After graduating from James Madison University with a Bachelor of Science in Health Science and a minor in Public Health, Nathan backpacked his way across Europe, learning about local customs, culture and cuisine. Although every town and country along Nathan’s journey provided its own culinary lesson, the watershed moment occurred in an outdoor market just outside of Florence, Italy: an elderly woman, agog at the massive amount of produce Nathan was stockpiling, eagerly asked, “Why are you buying so much food? Why not just buy fresh every day?” Nathan immediately dumped out half his basket and began pondering those two simple questions.  It was in that market that Nathan discovered his truth: great food starts fresh.

Laden with ideas and information, Nathan headed home, eventually opting for culinary school at Le Cordon Bleu in Los Angeles, where he earned a Culinary Arts degree. Since that time, Nathan has worked in many restaurants, both in and out of the kitchen, and has also worked with local growers in California farmers markets for over a decade.

Nathan published his cookbook, Great Food Starts Fresh, which has been quoted by Alice Waters, Graham Kerr, Curtis Stone and Jamie Oliver and made the Washington Post’s esteemed “Top Cookbooks” list.

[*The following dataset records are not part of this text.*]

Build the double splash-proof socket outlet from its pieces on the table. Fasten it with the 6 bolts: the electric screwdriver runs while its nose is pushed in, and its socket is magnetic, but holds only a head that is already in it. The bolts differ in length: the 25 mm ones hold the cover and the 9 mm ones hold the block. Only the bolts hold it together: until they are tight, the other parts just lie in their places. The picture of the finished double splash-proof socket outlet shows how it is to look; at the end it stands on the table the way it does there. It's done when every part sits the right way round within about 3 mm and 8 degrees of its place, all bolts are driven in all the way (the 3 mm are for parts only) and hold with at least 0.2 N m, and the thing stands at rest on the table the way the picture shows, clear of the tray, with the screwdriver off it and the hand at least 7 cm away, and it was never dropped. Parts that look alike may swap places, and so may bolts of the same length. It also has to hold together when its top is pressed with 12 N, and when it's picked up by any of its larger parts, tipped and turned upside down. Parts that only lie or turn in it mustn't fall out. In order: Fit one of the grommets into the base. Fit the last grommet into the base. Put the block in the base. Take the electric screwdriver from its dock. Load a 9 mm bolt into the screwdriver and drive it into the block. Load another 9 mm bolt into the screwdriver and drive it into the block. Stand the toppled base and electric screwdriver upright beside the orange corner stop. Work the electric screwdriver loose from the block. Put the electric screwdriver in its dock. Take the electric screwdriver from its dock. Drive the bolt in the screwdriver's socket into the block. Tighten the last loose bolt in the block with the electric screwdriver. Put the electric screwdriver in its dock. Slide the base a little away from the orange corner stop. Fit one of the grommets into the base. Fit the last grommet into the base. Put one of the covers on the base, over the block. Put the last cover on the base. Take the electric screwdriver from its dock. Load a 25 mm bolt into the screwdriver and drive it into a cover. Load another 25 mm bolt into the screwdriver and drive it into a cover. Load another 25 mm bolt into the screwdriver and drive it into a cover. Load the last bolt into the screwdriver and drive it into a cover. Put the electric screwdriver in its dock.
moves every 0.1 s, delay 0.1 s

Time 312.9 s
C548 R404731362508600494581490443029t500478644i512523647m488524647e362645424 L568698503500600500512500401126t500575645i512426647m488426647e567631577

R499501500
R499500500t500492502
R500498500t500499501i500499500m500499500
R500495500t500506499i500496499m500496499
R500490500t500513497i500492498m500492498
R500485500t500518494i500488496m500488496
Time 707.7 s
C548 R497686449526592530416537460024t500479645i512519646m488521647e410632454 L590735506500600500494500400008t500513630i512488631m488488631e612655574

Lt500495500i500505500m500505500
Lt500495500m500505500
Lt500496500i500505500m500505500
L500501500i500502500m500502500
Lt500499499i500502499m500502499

Nathan received the honor of an Emmy nomination for “Outstanding Culinary Host” in 2013. He is a Sustainable Seafood Ambassador with the Monterey Bay Aquarium, a Culinary Ambassador with the City of Hope and has cooked at numerous non profits such as the Clinton Foundation. He has even written and co-illustrated (with his older brother, Craig) a children’s adventure book, Sam the Clam.

2 thoughts on “Bio

  1. I’m so glad you’ve started a food blog as it’s fun to see your interactions with food on more of a daily basis. Currently I’m a student of Chef Steven Nalls at Auguste Escoffier School of Culinary Arts in Boulder, CO. He directed me to your blog as I love all things food- particularly food writing and sustainable eating. He thought I’d like to follow what you do and he was absolutely right! Enjoy your trip and thanks for the excellent posts :)

  2. I have enjoyed your TV Show so much “Lyon in the Kitchen” thanks so much. You are fun, educational and make it look so so easy.